Chow’s declining approval is not a repudiation of her ideals but a reflection of governance’s tempo. She entered office as a symbol of compassion; she now operates as a steward of fiscal order. To her supporters, that looks like retreat. To survive politically, it’s necessity.
The Canadian precedents are telling. Ontario’s Bob Rae, lifted by labour enthusiasm in 1990, was forced into austerity. Alberta’s Rachel Notley tried to reconcile climate ambition with an oil economy and pleased no one. Toronto’s David Miller, elected in 2003 on social justice promises, left office worn down by deficits and labour strife. Ford, for his part, learned that anti-establishment anger is easy to mobilize but hard to translate into stable governance. In each case, movements became governments and governments became constrained.

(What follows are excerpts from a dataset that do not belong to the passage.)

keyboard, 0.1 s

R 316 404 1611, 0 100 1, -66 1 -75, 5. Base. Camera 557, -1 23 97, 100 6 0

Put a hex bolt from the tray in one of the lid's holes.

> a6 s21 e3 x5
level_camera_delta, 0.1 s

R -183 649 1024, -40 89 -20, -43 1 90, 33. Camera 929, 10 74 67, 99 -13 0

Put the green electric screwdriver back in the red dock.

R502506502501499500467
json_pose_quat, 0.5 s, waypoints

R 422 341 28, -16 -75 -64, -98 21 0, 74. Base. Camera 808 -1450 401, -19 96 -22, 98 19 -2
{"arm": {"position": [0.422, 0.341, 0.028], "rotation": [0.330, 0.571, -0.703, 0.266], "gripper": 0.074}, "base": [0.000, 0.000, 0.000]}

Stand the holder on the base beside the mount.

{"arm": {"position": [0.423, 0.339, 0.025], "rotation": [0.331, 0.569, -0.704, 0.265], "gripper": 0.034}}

The generational divide in patience
The Leger data suggest a deeper cultural fault line: a divide in political patience. Younger Torontonians, renters and gig workers, see housing and cost-of-living as emergencies requiring immediate response. Older residents, homeowners with relative stability, view the same crises through a slower lens.
For the young, urgency defines justice; for the old, urgency looks like risk. Chow governs a city where those two temporalities clash daily. Activists campaign in moments; mayors must govern in years.

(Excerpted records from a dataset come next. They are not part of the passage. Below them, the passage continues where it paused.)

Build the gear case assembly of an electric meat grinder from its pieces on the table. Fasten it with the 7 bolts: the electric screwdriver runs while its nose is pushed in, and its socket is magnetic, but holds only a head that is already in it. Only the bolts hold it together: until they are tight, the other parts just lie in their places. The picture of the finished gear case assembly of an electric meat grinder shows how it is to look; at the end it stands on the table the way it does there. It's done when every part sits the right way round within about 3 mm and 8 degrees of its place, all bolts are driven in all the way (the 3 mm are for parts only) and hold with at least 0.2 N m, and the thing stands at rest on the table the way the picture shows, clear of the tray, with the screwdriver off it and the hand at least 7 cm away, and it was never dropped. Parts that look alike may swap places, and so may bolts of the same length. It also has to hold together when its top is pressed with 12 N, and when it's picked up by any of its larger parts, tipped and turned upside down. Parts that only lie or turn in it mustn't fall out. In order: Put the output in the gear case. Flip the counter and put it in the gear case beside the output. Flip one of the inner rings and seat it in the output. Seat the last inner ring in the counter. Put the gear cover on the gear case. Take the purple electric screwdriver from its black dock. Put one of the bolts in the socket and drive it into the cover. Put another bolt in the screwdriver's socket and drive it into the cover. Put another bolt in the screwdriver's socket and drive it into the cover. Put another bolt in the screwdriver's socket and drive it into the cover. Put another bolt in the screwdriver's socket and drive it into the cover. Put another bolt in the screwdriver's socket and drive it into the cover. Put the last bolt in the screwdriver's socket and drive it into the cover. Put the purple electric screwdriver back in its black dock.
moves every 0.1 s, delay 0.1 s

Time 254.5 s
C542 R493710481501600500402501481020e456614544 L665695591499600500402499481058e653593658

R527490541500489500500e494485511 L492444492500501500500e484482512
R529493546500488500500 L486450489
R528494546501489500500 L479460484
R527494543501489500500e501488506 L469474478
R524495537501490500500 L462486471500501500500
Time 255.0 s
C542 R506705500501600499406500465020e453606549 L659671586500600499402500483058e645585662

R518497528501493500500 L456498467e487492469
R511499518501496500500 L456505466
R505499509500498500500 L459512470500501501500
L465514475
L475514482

The hardest transition in politics
The hardest shift in politics is psychological: moving from moral urgency to institutional endurance. Chow’s next test is whether she can balance principle with pragmatism turning empathy into policy that endures scrutiny. For Mamdani, the challenge is the same: converting slogans into budgets. Both must learn that moral victories mean little without operational ones.
Lessons for a new generation of leaders
Their experiences highlight the lessons every activist-leader must absorb:
- Compassion must be coupled with competence. Vision without execution erodes trust.
- Delivery defines credibility. Voters forgive compromise, not paralysis.
- Coalitions are essential. Governing requires allies beyond the movement’s base.
- Language must evolve. The tone of protest inspires; the tone of governance sustains.
The rhythm of movements is fast and emotional. The rhythm of government is slow and procedural. The art of leadership is synchronizing the two without losing momentum or meaning.
Beyond the honeymoon
For Olivia Chow, the coming year will determine whether her mayoralty matures into effective governance or dissolves into disappointment. The Leger–National Post numbers are not a verdict but a warning: ideals alone cannot carry an administration indefinitely. The rhetoric of belief is still there “a city is a promise we make to one another” but it’s now anchored by a ledger of delivery: an upgraded AA+ credit rating and a “taxpayers’ break” announced at a November 10 Canadian Club luncheon that next year’s budget will be framed as no cuts, no big spikes, and no higher taxes. In campaign terms, Chow is recasting empathy as competence.
For Zohran Mamdani, Toronto offers a preview of what lies ahead. The moral clarity that won him City Hall will soon be tested by fiscal ceilings, political rivals, and the realities of bureaucracy.
Both leaders and before them, Rob Ford, stand at the frontier of a recurring experiment: whether populist conviction, from the left or right, can survive contact with power. Their success will depend not on how loudly they can demand change, but on how deftly they can deliver it. Beyond the honeymoon, Chow is wagering that competence can be a progressive verb, that a caring city can also be an executing one. The next year will tell whether that wager pays off at the ballot box and the ballot question may just be that the promises didn’t fade rather they grew up.
At the heart of the matter is that activists believe conviction changes systems; governments survive on compromise. When activists win power, the chants fade, the spreadsheets appear, and the work of transformation begins quietly, imperfectly, and, if they are lucky, enduringly.